Tuesday, April 7, 2009

The History of my Sense of Humor

It was seventh grade. JoAnna was "going with" Jason who was smart and had really blue eyes, and it was Valentine's Day. Or maybe it wasn't Valentine's Day, but it was some special day, and we're all sitting in the cafeteria sucking on chocolate milk and waiting for school to start, and Jason brings in this book, and on the front of it, it says "What I Know about JoAnna," and we're all like, oh wow, how romantic, thinking it would talk about the way she keeps her eyes half-opened when she kisses or how maybe she's still afraid of the dark or how when she grows up she wants to move to the beach, but then we open it, and it's empty. Completely empty.

And we start laughing. Hysterically. It's a joke, we say, he knows nothing about you. Get it? Nothing. I think I laughed for about two weeks.

Sometimes now, when someone who is a complete enigma to me says something like, "You don't know me," I think, yep, you're so right, I've got a book at home about how well I know you; I've got a whole stack that people give me for the holidays! And then I kind of laugh, but the sky does that weird tipping thing and the bizarre-o ukulele music starts playing, and then I'm not laughing anymore. I'm just sitting there with my empty book, wondering yet again if the trees will ever bloom.

Monday, April 6, 2009

Home Sick, Day 4

Also known as that Monday when it kept raining and friends brought by trashy magazines and daffodils and juice which we took through the mail slot; the day of the aspirator and the thermometer; the day the bird's cry was heartbreakingly weak because her throat was so sore; the day I tried to bag up my maternity clothes but instead left them in sheepish piles all over the house; the day I wrapped a hot dog in a paper towel, microwaved it for thirty seconds and called it lunch; the day the bird couldn't eat because she couldn't breathe; the day we cried, read poems, put away the poems and went back to the trashy magazines; the day of pale skin and Kleenexes and little eyedroppers of infant Tylenol; the day with all its mama-loves-her-little-bird songs and rain-rain-go-away songs and mama-promises-May-will-come-soon-and-bring-jillions-of--pink-blooms songs, all its feel-better and sleep-now and I'm-sorry songs, song after song keeping time with the beat of the rain.

Sunday, April 5, 2009

I Am Mommy

Mommy, mommy, mommy.

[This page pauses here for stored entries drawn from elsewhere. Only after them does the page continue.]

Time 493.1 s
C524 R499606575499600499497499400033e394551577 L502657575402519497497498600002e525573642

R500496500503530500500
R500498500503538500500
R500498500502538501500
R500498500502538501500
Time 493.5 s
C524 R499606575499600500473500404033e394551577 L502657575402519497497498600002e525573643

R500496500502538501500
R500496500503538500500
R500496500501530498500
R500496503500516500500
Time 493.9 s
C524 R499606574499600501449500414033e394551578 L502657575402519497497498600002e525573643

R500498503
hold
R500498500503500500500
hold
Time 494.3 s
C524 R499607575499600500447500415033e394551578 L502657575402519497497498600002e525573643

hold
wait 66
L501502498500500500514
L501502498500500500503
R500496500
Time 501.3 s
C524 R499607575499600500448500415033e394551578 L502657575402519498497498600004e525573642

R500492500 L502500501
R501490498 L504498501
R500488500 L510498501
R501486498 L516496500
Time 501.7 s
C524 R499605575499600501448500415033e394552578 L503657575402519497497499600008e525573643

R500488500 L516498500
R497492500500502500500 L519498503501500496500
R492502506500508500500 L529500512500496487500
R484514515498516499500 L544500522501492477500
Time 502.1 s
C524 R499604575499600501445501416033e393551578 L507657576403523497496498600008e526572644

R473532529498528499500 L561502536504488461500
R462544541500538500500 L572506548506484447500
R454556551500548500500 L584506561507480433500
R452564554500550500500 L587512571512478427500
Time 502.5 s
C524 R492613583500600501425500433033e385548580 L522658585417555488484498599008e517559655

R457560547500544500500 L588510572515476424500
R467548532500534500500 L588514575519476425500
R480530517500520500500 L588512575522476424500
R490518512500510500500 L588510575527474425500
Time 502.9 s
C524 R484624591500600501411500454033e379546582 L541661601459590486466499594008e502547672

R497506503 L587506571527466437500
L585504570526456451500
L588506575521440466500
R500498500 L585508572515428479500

Mommy this and mommy that, mommy tit for mommy tat. Mommy red and mommy blue, mommy left her brain in a shoe. Mommy squeals and mommy squawks, this is the way that mommy talks. Mommy wide and mommy deep, mommy forgot to get some sleep! Mommy's sick and mommy's tired, mommy's feeling a little wired. Mommy might go on all night, but, uhm, that would probably get really old.

Friday, April 3, 2009

Wednesday, April 1, 2009

Bagged Dinner

I emptied half a bag of lettuce onto a plate and threw pulled-off pieces of already-cooked chicken on top of it. Dinner, I told my husband. It had been a hundred years since I had slept. My hair was dirty; my eyes, old. This was last night.

We have to decide what kind of parents we want to be, I said. Do we just lay her in her bed and let her scream bloody murder until she's asleep or do we coddlecoddlecoddle her and end up with a teenager in OUR bed and never have any time for ourselves again?

I licked chicken carcass off my fingers; the same old jazz poured from our kitchen speakers. I might be losing my mind, I said.

Might? He smiled. I waved the knife in the air, a small, sharp one that we received for a wedding gift.

On the other side of the room, Eva slept soundlessly, which she again did, after being fed and bathed and read to, all through the night, until the sun eeked in, and with a full night's sleep in me, I held her. My mind, it seems, has returned. Now, if I can just get around to washing my hair.